4. THE SIMULTANEOUS SEPARATION OF POLYAMINO-CARBOXYLATE
ANIONS, INORGANIC ANIONS AND TRANSITION METAL CATIONS CAN BE REALIZED
(a) Designated retention interval of the IC column effluent was collected and used to further ICP analysis. Collection protocols for the heart-cutting procedure were applied in the analysis of Cu and Zn containing peaks Aliquots of these fractions of CuEDTA/CuDCTA and ZnEDTA/ZnDCTA peaks were identified and confirmed the retention order by ICP spectroscopy.

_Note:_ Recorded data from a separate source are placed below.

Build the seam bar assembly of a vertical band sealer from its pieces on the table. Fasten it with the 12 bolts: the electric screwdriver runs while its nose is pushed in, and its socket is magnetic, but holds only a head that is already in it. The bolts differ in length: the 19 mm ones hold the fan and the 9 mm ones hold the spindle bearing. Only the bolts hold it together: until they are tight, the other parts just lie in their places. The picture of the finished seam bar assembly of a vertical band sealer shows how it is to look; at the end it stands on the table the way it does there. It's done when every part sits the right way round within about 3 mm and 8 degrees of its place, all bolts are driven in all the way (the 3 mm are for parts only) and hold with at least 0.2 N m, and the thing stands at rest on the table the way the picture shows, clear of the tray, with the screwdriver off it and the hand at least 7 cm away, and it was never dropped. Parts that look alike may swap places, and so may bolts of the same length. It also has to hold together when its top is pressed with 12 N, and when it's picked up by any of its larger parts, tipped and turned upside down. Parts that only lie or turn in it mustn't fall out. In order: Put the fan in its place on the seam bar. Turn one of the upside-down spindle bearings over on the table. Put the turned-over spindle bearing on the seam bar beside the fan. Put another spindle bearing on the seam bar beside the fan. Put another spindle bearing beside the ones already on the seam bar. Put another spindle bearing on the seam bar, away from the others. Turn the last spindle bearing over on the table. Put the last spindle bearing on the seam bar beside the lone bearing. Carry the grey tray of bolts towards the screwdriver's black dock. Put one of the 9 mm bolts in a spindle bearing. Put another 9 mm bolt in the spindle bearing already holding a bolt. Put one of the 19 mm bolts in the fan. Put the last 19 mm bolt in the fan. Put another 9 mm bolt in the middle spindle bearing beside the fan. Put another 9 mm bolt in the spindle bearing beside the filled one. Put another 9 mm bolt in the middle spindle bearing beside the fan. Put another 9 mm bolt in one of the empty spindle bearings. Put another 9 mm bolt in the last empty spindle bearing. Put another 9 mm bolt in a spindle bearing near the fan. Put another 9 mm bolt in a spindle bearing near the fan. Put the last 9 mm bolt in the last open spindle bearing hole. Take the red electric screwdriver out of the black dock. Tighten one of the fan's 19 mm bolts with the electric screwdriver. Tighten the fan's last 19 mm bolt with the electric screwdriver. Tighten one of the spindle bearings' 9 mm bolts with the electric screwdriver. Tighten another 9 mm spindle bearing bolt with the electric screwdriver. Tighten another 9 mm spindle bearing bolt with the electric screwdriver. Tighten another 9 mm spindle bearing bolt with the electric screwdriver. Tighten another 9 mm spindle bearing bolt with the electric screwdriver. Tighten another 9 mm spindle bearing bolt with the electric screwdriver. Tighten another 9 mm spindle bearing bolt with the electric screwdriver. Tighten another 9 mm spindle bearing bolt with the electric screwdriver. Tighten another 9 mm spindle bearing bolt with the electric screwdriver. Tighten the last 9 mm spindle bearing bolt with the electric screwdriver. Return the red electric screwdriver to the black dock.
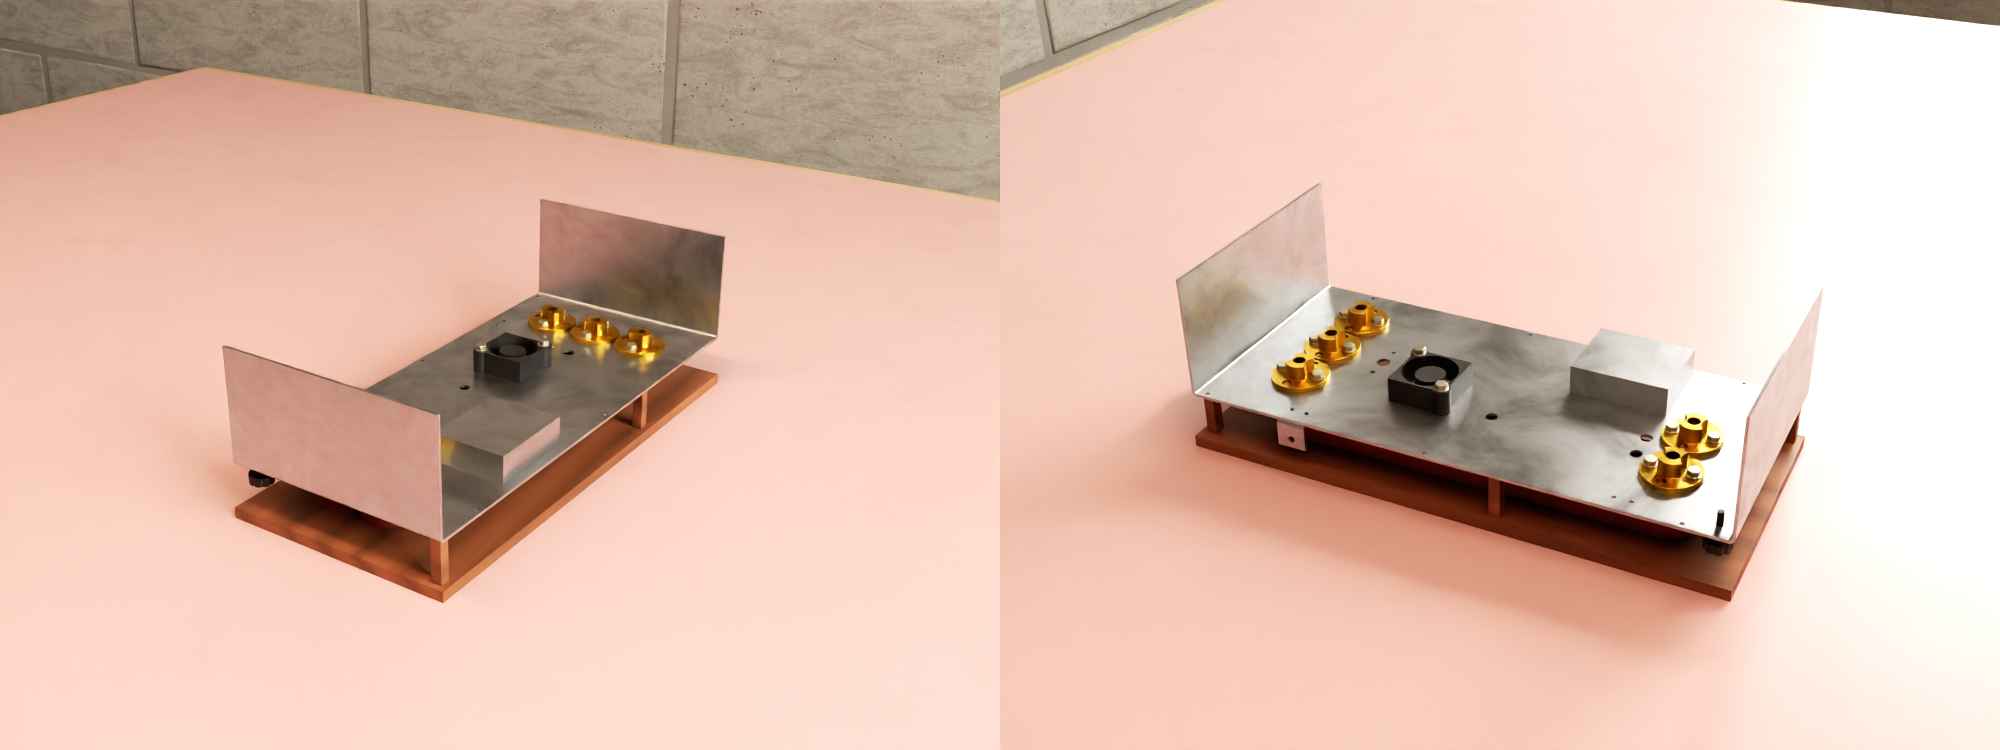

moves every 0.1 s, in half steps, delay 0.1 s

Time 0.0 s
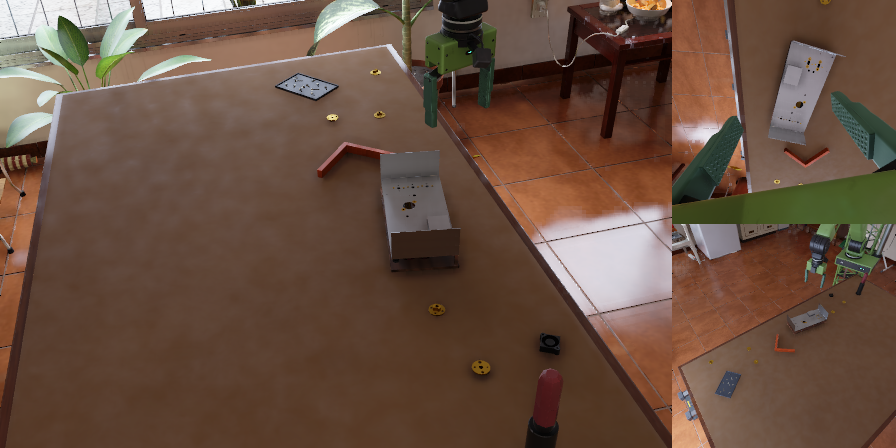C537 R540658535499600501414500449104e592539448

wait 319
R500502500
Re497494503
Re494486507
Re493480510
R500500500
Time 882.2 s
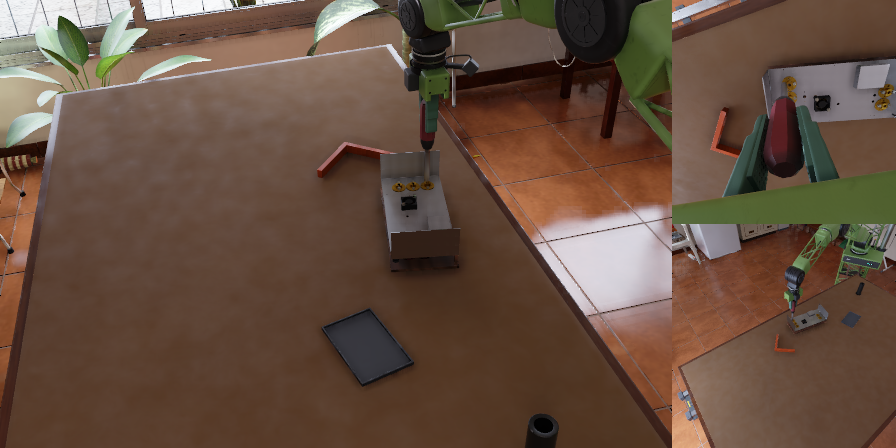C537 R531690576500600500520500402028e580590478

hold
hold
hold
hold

(b) The peaks of free ligands, EDTA were also identified from the effluent at the appropriate retention interval, using FTIR-ATR spectroscopy method. The symmetric and asymmetric COO-valence vibrations (1800-1300 cm-1) characterizing the EDTA ligands can be followed on the IR spectra. Our experiments verify that the simultaneous separation of anionic ligands and metal chelate complexes can be achieved, and subsequently detected.
(c) The di-, tri-, and tetravalent negative charged forms of polyamino-carboxylate ligands can be separated by anion exchange chromatography. In the case of EDTA ligand these components are the coeluated EDTA4- / EDTA3-, the NaEDTA3-, the NaHEDTA2- and the Na2EDTA2-. This is possible because the rate of interconversion is slow relative to the time of development of the chromatogram. The FTIR-ATR measurements also confirm these results.
5. THE PARAMETERS OF SELECTIVE SEPARATION OF METAL-CHELATE COMPLEXES AND HALOACETIC ACIDS CAN BE PLANNED
Based on the retention data of transition metal-chelate complex anions can be established that the simultaneous separations of inorganic anions and complex metalions can be achieved using pH =9,0−11,0 and CNaCO 6,0 9,0mM
3
2 = −
carbonate eluent. The retentions can be provided in order of inorganic, organic anions < anionic chelate ligands (EDTA < DCTA) < metal chelate complex anions. In the case of haloacetic acids the employed step-gradient (NaOH / LiOH) allows that the retentions are realized in order of chloro < bromo, mono-
< di- < tri-halogenated acetic acid. The calibration linearities in the range of 0,01 – 0,4 mM sample concentration in the case of the same metal ion, but different ligand R2=0,9931 for CuEDTA ion, R2=0,9894 for CuDCTA ion, respectively.
In the same concentration range R2=0,9997, R2=0,9996 are for MCA and MBA.